Boosting Online 3D Multi-Object Tracking through Camera-Radar Cross Check
Sheng-Yao Kuan, Jen-Hao Cheng, Hsiang-Wei Huang, Wenhao Chai, Cheng-Yen Yang, Hugo Latapie, Gaowen Liu, Bing-Fei Wu, Jenq-Neng Hwang
TL;DR
CRAFTBooster tackles the challenge of surpassing single-modality detectors for 3D MOT by introducing an online, cross-modality fusion framework that runs tracking-enhanced fusion between camera and radar. It decomposes the system into three modules—Inner-modality Matching, Cross-modality Check, and Multi-modality Fusion—exploiting perspective-view camera detections and BEV radar detections to recover missed tracklets and fuse observations.

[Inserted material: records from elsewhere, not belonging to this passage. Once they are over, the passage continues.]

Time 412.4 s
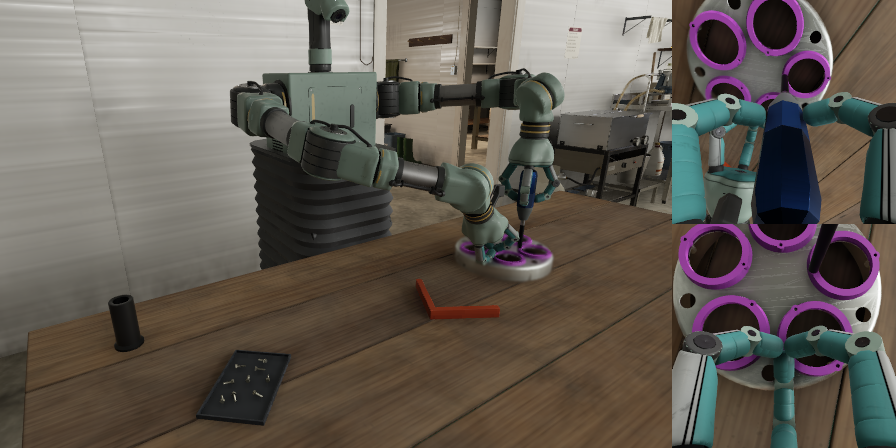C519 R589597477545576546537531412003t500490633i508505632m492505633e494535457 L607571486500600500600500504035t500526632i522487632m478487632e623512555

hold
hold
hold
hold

Empirically, it yields about 5-6% IDF1 gains on K-Radar and 1-2% on CRUW3D, demonstrating robustness across diverse weather conditions and compatibility with existing online trackers. The work highlights the practical potential of dedicated tracking-stage fusion to advance reliable 3D MOT in autonomous driving.
Abstract
In the domain of autonomous driving, the integration of multi-modal perception techniques based on data from diverse sensors has demonstrated substantial progress. Effectively surpassing the capabilities of state-of-the-art single-modality detectors through sensor fusion remains an active challenge. This work leverages the respective advantages of cameras in perspective view and radars in Bird's Eye View (BEV) to greatly enhance overall detection and tracking performance. Our approach, Camera-Radar Associated Fusion Tracking Booster (CRAFTBooster), represents a pioneering effort to enhance radar-camera fusion in the tracking stage, contributing to improved 3D MOT accuracy. The superior experimental results on the K-Radaar dataset, which exhibit 5-6% on IDF1 tracking performance gain, validate the potential of effective sensor fusion in advancing autonomous driving.